Speeding up model training with PyTorch JIT

PyTorch JIT (torch.jit) is a nifty feature of the PyTorch library, which holds the secret to implementing performant custom module code.

If you've ever implemented a SOTA or near-SOTA neural network model, you're very likely building and testing layer architectures from recent research that hasn't yet landed in PyTorch core. Because these implementations have not been optimized by the PyTorch team, they are universally slower than their standard library equivalents.

But it doesn't have to be that way. In this blog post, we'll provide an overview of torch.jit: what it is, and at a high level, how it works. We'll then look at some code samples that show how easy it is to use this API in practice, and some benchmarks showing how.

TLDR: torch.jit can be used to enable 2x-3x speedups on custom module code. Keep reading to learn how!

Eager versus graph execution

In order to understand what torch.jit brings to the table, it's helpful to first understand the difference between the two dominant models of execution in deep learning: eager and graph.

A deep learning framework is said to use eager execution (or eager evaluation) if it builds its computational graph (the set of steps needed to perform forward or backwards propagation through the network) at runtime. PyTorch is the classic example of a framework which is eagerly evaluated. Every forward pass through a PyTorch model constructs an autograd computational graph; the subsequent call to backwards then consumes (and destroys!) this graph (for more on PyTorch autograd, I refer you to this Kaggle notebook).

Constructing and deconstructing objects in this way paves the way to a good developer experience. The code that's actually executing the mathematical operations involved is ultimately a C++ or CUDA kernel, but the result of each individual operation is immediately transferred to (and accessible from) the Python process, because the Python process is the "intelligent" part—it's what's managing the computational graph as a whole. This is why debugging in PyTorch is as simple as dropping import pdb; pdb.set_trace() in the middle of your code.
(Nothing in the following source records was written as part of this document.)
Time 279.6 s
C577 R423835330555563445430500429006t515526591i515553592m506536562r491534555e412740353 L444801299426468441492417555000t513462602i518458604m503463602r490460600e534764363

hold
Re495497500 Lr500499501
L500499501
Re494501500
Alternatively, one may make use of graph execution. Graph execution pushes the management of the computational graph down to the kernel level (e.g. to a C++ process) by adding an additional compilation step to the process. The state is not surfaced back to the Python process until after execution is complete.
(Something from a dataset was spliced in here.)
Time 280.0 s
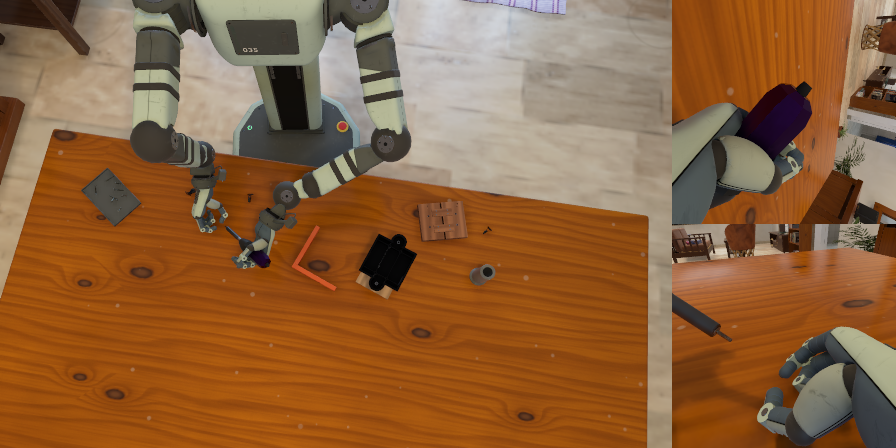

Graph execution is faster than eager execution: the computational graph need only be built once, and the compiler can automatically find and apply optimizations to the code that aren't possible in an interpreted context (compare the performance of Python with C, for example). However, this comes at the cost of developer experience. All of the interesting state is now managed by a C++ kernel. Debugging with pdb is no longer possible (you'll need to attach gdb to the C++ process—not only is this a lot more work, but it also requires knowing a second programming language). Error messages are now bubbled-up C++ error messages, which tend to be opaque and hard to connect to their Python source.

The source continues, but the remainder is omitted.